Expert, cheerful readings of two Mozart masterpieces
Santa Fe Listener | Santa Fe, NM USA | 11/01/2006
(5 out of 5 stars)
"The main works on this two-fer of Mozart wind music are the Gran Parita Serenade K. 361 and the Serenade in C minor K. 388. The first is the grandest of Mozart's wind serenades, being scored for 12 or 13 winds (depending on whether hte bass line is given to a contrabass or a double-bass bassoon), and many recordings exist of it. The best are usually with a conductor (Klemperer, Stowkowski, and Furtwangler have made great versions), so it's a high compliment to say that the Consortium Classicum sounds as if a very good conductor is at the helm.
In fact, the group plays alone, like the Orpheus chamber Orchestra. These recordings were made between 1978 and 1985, mostly in Berlin and Hanover. I don't know anything about the Consortium Classicum, and EMI provides no informaiton, but they paly with a light touch, springy rhtyhms, and a sense of playfulness that's refreshing. The same style is applied to K. 375 and K. 388, which are scored for eight instruments (pairs of oboes, clarinets, hors, and bassoons). The rest of the program is made up of four wind diverimenti written earlier in Mozart's career as tafelmusik in Salzburg when he toiled there are a lackey, more of less.

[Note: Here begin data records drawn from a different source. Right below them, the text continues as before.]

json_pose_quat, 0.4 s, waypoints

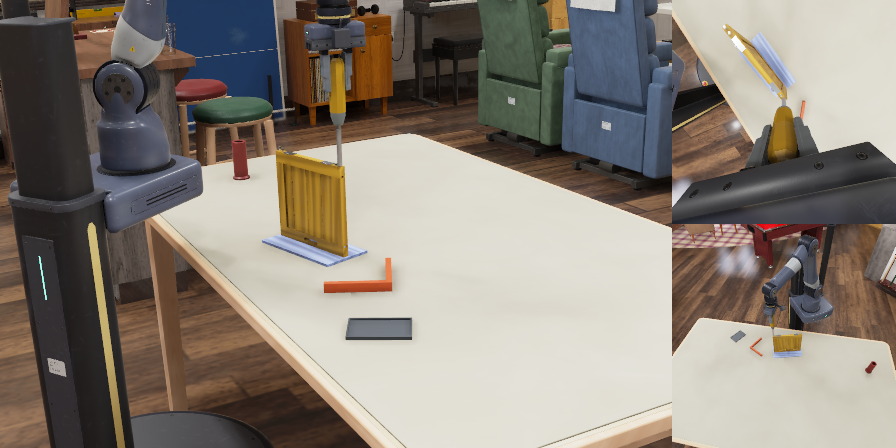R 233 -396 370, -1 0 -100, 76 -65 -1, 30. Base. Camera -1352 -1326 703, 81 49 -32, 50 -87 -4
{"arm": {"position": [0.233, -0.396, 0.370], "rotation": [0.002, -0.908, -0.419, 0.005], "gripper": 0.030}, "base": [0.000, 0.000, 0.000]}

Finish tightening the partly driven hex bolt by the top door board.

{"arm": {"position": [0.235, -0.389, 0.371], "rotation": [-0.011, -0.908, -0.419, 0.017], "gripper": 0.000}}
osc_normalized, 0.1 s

These are delightful works scored for pairs of oboes, horns, and bassoons--the clarinet hadn't reached Dalzburg yet.
If you can get this two-fer at a good price, it's quite enjoyable and reasonably well recorded. However, it must be said that K. 361 and K. 388 each exist in more brilliant performances, the most recent being a virtuosic account of the Gran Partita from the winds of the Berlin Phil., also on EMI."